GODZILLA KING OF THE MONSTERS(ゴジラキングオブモンスターズ)

いちおネタバレ有です。(といってもこの映画においてネタバレとかあるのだろうか。)

IMAX 3D 字幕版を見てきました。
感想を簡単に書くと、大迫力の怪獣バトルに対して、人間のドラマは少し貧弱といった感じです。
私としては楽しめましたが、逆に後でDVDで見ていたら、迫力が落ちる分楽しめなかった可能性があり、映画館で見るのは必須かもしれません。
特にIMAX 3Dでは、人によって恐怖を感じるかもしれないくらいの迫力がありました!

パンフレットは特別版が売り切れで、通常版を購入。
内容としては、インタビューやコラムには読みごたえがあったが、前作の舞台がロサンゼルスと記載されていたことに不満。(見てねぇのか。)

大迫力の怪獣バトル

前作では、ゴジラやムートーの姿を現すまで、かなり時間がかかりましたが、今回は最初に前作の2014年におけるゴジラの姿を出して以降、矢継ぎ早に様々な怪獣が現れ、完全なお祭り映画となっています。
戦闘中に流れるBGMで「そいやっ!」「そいやっ!」って流れてますしね笑
(ちなみにエンドクレジットで流れる 「GODZILLA FEAT.SERJ TANKIAN」や、 伊福部昭のゴジラのテーマをアレンジした曲 などが、劇中で使われていますが、そこでも「そいやっ!」は入ってきます笑)
やっぱり祭りの臨場感は、やっぱり劇場でないと味わえないですね。
怪獣同士の地上戦・海上戦・空中戦が、広大な自然や大都会で繰り広げられます。

ストーリー的にも良かったと感じたことがあります。
キングギドラとラドンの空中戦で、ラドンが負けを認め降参し、地球の覇者だったゴジラは瀕死(→人間のせいだけど)、世界中の怪獣達がキングギドラ一門になった。
そう、実は怪獣も社会的だったのだ。(前作のムートーはアホだっただけかなとか、いやいや善戦したんだから悪くない判断だったのかなとか、考えてしまいます。)
ここで実はキングギドラは、宇宙から来たことが示唆され、地球の生態系的にもキングギドラという外来種を排除しなければならない、という流れは自然で納得のいくものでした。
クライマックスの決戦は、当然の成り行きでの2対2ということです。
人間がどちら側につかねばならないかも明白でした。
結局は人間も怪獣も地球の自然の一部であり、人間から見た怪獣は自然=八百万の神でもあるということです。

日本ゴジラへのオマージュ

音楽で言えば、上のゴジラのテーマもそうですが、モスラのテーマも聞けて、とても懐かしい気持ちになりました。
というか、ゴジラのテーマに関しては、前作でなぜ採用されなかったのか・・・

個人的には最後のエンディングが、ゴジラ愛を感じました。
スーツアクターの人が亡くなってたのは知らなかった。

ただし、オマージュが行き過ぎているように感じなくもなかったです。
モナークの前線基地の番号とか、モンスターゼロという呼称とか、芹沢博士の役回りとか。

個人的に好きなシーン

キングギドラがモスラの吐いた糸で、頭を3つとも高層ビルに張り付けられて身動きできなくてもがいていると(→言葉で書くと意味不明)、高層ビルのガラスにゴジラが映り込み、慌てて振り返るが時すでに遅く、攻撃を受けてしまう場面は、高層ビルにもまだこんな使い方があるのかと思ってしまいました。
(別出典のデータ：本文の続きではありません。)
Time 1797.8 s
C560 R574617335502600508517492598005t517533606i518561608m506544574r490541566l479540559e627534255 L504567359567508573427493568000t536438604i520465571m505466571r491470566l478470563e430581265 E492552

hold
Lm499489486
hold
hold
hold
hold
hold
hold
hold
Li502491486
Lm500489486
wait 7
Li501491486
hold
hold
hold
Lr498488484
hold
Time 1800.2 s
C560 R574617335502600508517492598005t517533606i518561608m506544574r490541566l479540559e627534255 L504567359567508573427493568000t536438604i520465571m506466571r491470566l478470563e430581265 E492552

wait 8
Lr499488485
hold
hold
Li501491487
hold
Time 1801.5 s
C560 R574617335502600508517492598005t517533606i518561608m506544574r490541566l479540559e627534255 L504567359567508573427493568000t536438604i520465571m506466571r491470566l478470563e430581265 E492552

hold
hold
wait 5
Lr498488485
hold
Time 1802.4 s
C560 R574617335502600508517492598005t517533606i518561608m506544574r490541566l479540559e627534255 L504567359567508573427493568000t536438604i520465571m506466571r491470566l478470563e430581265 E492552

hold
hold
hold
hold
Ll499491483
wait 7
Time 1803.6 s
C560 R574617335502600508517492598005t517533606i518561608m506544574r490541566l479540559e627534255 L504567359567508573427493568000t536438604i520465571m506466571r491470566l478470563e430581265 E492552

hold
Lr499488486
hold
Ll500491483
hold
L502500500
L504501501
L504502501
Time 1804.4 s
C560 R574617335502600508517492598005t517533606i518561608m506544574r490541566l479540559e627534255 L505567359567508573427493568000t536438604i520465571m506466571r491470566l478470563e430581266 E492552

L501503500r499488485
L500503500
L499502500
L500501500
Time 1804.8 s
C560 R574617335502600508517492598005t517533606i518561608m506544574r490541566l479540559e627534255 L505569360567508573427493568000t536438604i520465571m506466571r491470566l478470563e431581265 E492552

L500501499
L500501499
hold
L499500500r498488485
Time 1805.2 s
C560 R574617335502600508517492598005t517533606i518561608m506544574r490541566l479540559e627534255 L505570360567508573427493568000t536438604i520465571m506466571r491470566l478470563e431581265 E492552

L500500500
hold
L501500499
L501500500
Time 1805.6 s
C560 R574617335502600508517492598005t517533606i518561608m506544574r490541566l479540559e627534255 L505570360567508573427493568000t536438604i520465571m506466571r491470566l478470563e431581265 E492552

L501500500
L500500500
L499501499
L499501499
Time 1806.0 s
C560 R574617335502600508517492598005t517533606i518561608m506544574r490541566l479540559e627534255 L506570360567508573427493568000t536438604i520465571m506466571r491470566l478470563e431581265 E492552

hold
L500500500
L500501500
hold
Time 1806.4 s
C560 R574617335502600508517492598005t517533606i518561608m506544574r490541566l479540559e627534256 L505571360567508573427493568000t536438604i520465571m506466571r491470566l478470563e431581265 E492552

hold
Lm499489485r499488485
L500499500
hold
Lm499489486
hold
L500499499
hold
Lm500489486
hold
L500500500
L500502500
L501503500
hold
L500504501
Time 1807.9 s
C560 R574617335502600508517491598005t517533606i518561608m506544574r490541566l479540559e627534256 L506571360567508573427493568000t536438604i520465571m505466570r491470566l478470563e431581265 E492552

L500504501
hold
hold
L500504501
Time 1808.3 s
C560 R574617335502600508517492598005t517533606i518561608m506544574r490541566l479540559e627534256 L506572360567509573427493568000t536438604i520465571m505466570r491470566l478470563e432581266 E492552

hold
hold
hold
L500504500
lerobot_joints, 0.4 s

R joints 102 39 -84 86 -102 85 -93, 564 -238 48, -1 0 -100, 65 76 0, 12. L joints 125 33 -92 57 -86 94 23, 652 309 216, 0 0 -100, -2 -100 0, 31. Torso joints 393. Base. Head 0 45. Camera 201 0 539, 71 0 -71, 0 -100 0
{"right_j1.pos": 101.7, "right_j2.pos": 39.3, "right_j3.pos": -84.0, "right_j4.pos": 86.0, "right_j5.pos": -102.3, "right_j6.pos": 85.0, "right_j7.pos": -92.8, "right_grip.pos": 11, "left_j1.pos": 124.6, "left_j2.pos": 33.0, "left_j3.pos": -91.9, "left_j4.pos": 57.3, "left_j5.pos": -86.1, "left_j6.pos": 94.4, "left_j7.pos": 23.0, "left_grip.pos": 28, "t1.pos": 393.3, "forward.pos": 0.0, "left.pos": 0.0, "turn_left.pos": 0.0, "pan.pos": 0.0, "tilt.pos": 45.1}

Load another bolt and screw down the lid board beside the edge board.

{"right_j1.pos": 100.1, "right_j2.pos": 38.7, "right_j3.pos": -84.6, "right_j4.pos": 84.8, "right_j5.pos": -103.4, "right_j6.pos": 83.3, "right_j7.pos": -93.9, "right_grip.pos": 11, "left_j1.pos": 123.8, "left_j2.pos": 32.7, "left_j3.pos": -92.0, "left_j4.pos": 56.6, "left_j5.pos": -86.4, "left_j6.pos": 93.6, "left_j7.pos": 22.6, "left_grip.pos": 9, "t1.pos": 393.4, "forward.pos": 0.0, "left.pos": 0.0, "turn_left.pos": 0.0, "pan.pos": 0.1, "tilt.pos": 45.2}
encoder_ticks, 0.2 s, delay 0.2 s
ラドンのローリングアタック。戦闘機をハエ叩きのように次々と落としていきますが、これは、CGじゃないとできない動きですね。
おっ、今回のラドンはやるじゃんと思ってみていると、最終的にはゴジラに土下座していて、いつものラドンじゃんと笑

キングギドラが、電力で充電し、そのパワーを放電するシーンもかなり迫力があり、この世の終わり感が出てました。
(そこでも戦闘機やVTOL機がパラパラと落ちてましたね。)
あと、キングギドラの咆哮が、十字架越しで火山の山頂っていうのも神々しいシーンでした。

モスラに後光が差している感じとかも良かったです。

納得できない部分

ネットで調べてみると不満がある人が多いようですが、私も人間ドラマはイマイチだと感じてしまいました。
例えば、エマの環境破壊をする人類こそが病原菌で、数を減らすために怪獣を目覚めさせ、暴れさせる必要があるという主張は、MARVELのアベンジャーズシリーズのサノスと似たものです。
しかし、エマがサノスと大きく違う点は、サノスはその目的の為に愛する者の命を失ったのに対し、エマは世界中の人間を殺して自分と娘だけは助かりたいという考え方です。
この志の低さで物語が停滞している感が否めません。
また、動機に関しても、息子の死のきっかけはゴジラとムートーの戦いであり、人類の環境破壊は関係ありません。
息子の死をきっかけにするのであれば、二度とあんな惨劇が起きないように、オルカを使い怪獣をコントロールするか、怪獣を殺せば済む話です。
息子の死とオルカの研究は繋がりますが、怪獣を目覚めさせて人類を減らすというのは、筋が通りません。(別人にでもなったのかな。)
彼女の計画もずさんだしなぁ。
一気に目覚めるのと、少しずつ目覚めさせるのはどこが違うのだろうか。

スターウォーズやアベンジャーズ等、スケールが大きい話の中心には家族というテーマが柱になっていますが、今回の映画で感じたのは、それはゴジラには不向きだということです。
自然災害のような怪獣達のバトルと人間の家族の話は、それぞれ独立しているため、家族を物語の中心に据えることは不可能だと思います。
また、自然災害として描くのであれば、ゴジラが味方のような演出や、意思疎通が取れているような描写は不自然に感じました。
対照的なのが「シン・ゴジラ」で、そこらへんの描写はしっかりとしていたように感じます。
人間の描写は、家族よりも、災害に対する対応する役人中心でした。
事件は会議室で起こっていましたね。
(今回のゴジラは、会議室ごと移動して積極的に現場に向かい、危機に陥っていましたが。)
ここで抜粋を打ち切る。